NCUA Board Chairman Observes First Anniversary of Dodd-Frank Act by Reminding Industry of Crisis, Progress
ALEXANDRIA, Va. (July 21, 2011) – National Credit Union Administration (NCUA) Board Chairman Debbie Matz commented at the start of today’s Board meeting about the first anniversary of the Dodd-Frank Wall Street Reform and Consumer Protection Act. The comments of Chairman Matz follow:
“As we begin this Board meeting, I want to take a few moments to comment on the Dodd-Frank Act, which became law one year ago today.
“In reflecting on this milestone, we should remember why we needed to act to restore the public’s trust in our financial system and what has happened since the bill became law.
“Years of excess, greed, and financial mischief resulted in a severe financial crisis that took our economy into a deep recession. Americans were justifiably scared.

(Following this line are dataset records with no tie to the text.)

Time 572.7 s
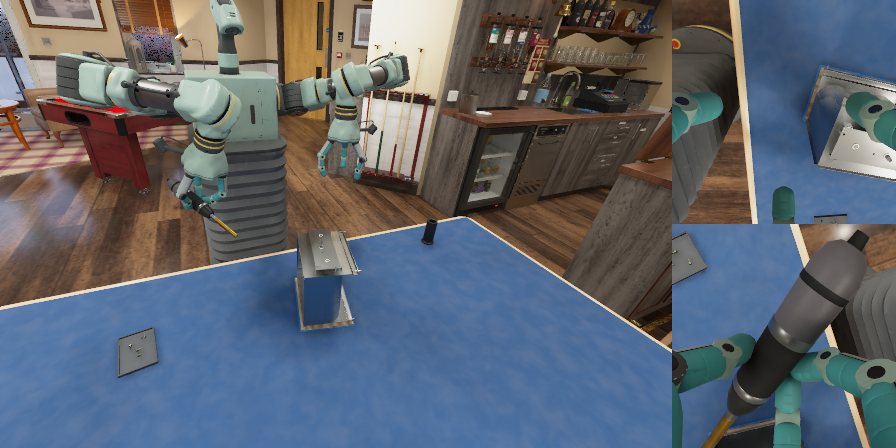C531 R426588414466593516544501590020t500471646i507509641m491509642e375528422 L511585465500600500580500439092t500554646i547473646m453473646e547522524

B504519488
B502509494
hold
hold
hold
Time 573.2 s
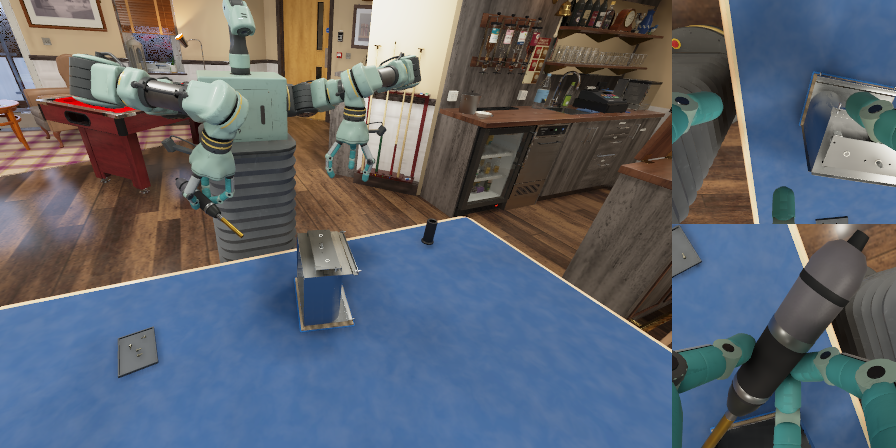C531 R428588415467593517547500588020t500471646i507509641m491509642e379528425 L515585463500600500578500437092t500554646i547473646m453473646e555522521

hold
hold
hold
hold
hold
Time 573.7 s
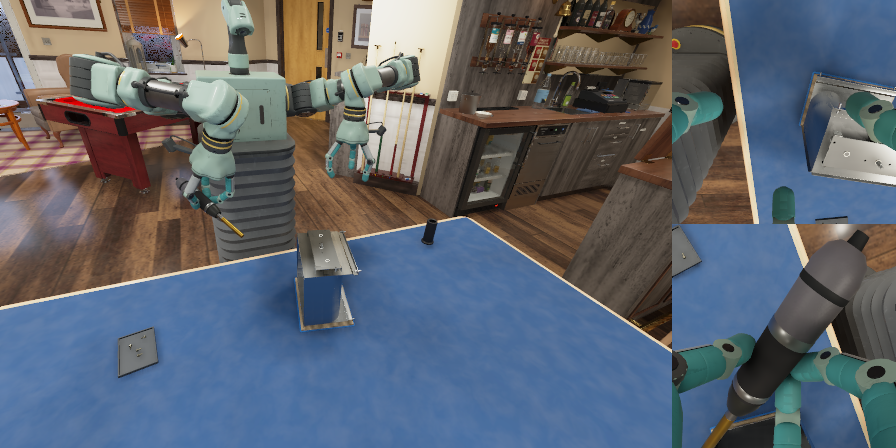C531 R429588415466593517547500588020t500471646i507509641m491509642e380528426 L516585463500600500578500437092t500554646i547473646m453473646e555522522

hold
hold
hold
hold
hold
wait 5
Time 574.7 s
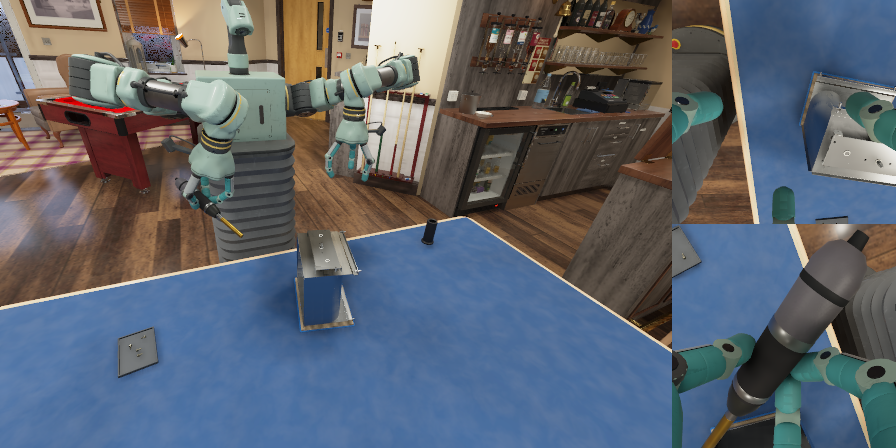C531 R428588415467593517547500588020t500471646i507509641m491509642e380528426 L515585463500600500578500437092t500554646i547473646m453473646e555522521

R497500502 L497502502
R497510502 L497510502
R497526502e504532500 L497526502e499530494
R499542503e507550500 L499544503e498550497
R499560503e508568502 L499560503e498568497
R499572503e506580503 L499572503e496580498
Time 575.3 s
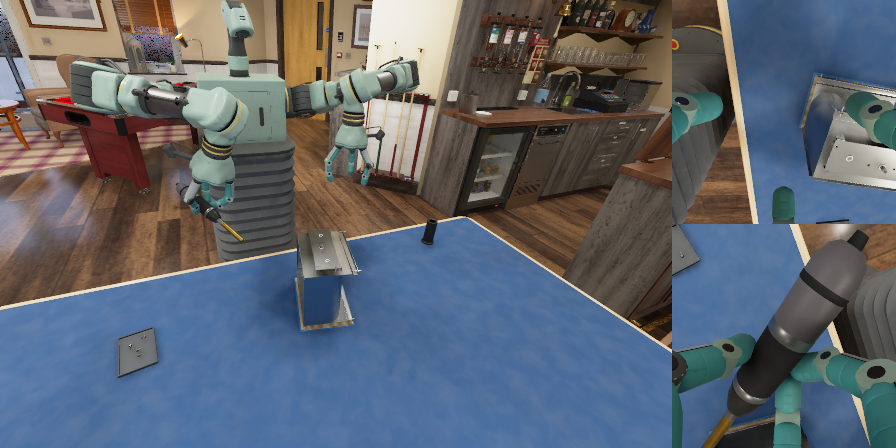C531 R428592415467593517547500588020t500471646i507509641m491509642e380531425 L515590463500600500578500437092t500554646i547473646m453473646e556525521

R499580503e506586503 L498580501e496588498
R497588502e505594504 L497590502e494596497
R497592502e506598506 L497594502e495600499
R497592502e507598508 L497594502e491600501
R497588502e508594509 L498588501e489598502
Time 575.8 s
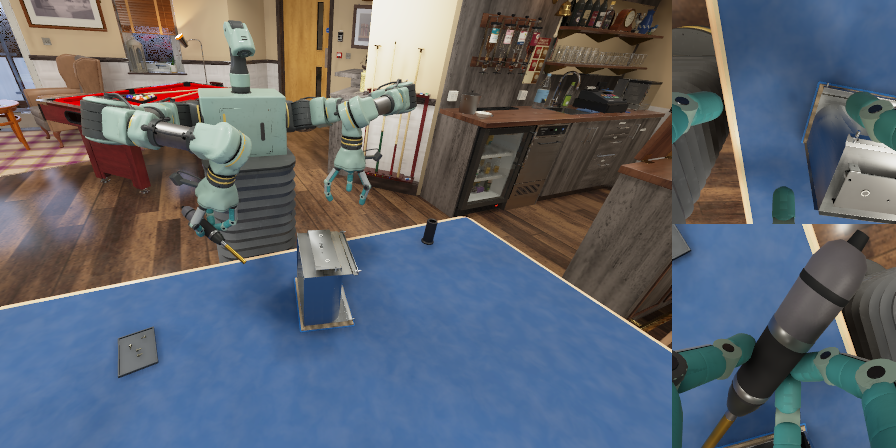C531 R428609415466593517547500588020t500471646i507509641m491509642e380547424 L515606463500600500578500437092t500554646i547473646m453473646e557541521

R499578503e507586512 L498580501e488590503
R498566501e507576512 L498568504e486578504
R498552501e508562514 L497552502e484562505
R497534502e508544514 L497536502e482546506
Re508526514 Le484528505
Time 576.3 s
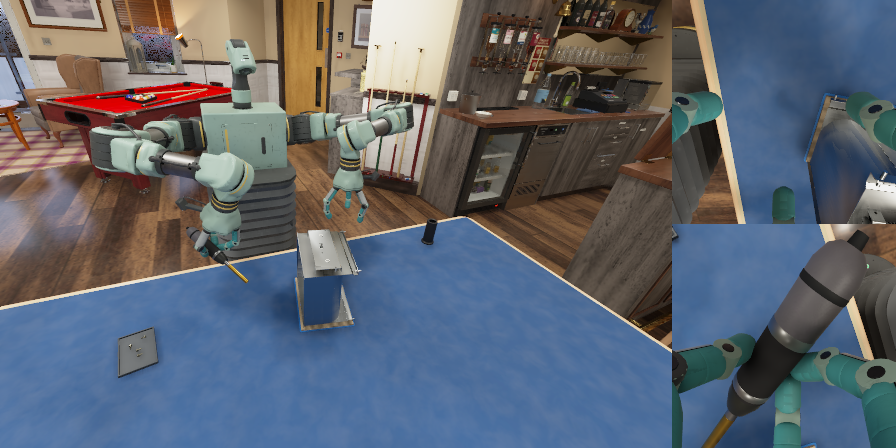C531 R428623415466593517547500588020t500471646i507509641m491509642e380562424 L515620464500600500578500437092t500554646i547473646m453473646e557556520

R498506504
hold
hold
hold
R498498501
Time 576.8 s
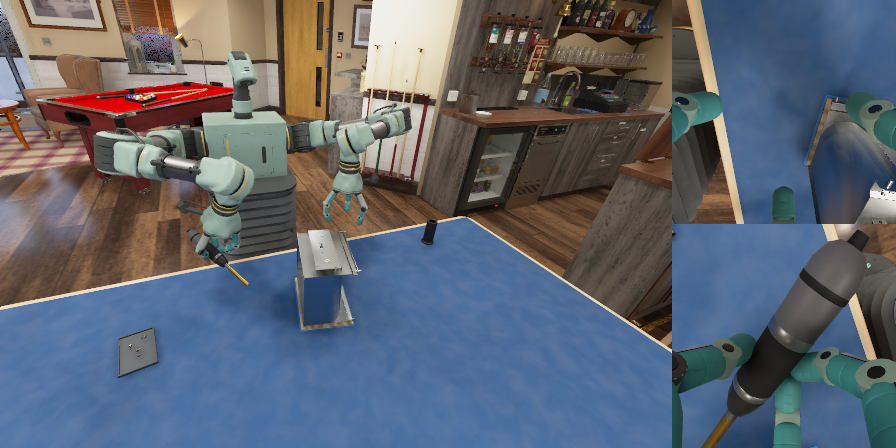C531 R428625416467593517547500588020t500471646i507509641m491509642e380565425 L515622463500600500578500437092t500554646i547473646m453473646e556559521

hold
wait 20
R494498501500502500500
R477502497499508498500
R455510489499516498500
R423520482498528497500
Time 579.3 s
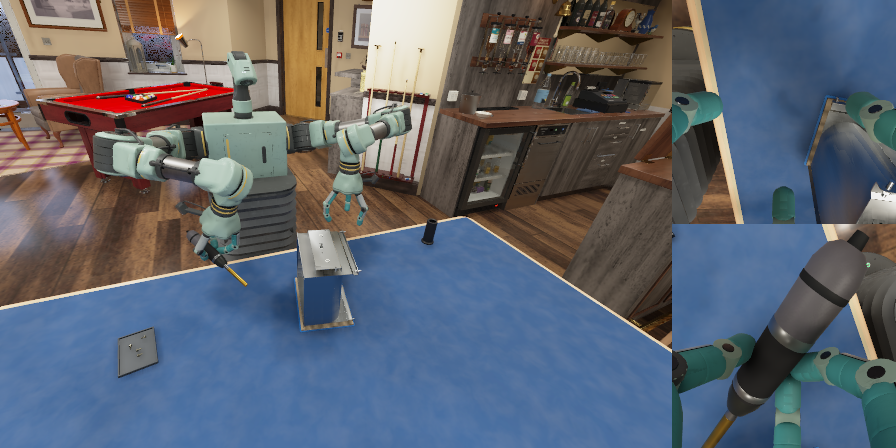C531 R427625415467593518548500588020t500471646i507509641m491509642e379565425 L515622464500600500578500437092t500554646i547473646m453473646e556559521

“We needed to change the rules for our financial markets by better protecting consumers, regulating the unregulated, and controlling Wall Street’s biggest institutions. The result was the Dodd-Frank Act.
“During the last year, NCUA has focused on completing the many credit union reforms required by this landmark law. It is therefore fitting that we will consider another mandated change at today’s Board meeting—the interim final rule on remittance transfers.
“In the last year, the Dodd-Frank Act has also begun to achieve its desired results of promoting a stronger, safer, more stable financial system. The actions of NCUA and other regulators, together and independently, are correcting many of the weaknesses laid bare by the financial crisis.
“It is essential that all Americans have access to dynamic, competitive and well-functioning financial markets and institutions. Doing so will ensure that businesses can secure the capital needed to innovate; the economy can grow and create jobs; and families can confidently save and invest for the future.
“In sum, we should feel a sense of accomplishment on what we have already achieved. We are putting in place a framework to restore integrity and promote economic stability in our markets.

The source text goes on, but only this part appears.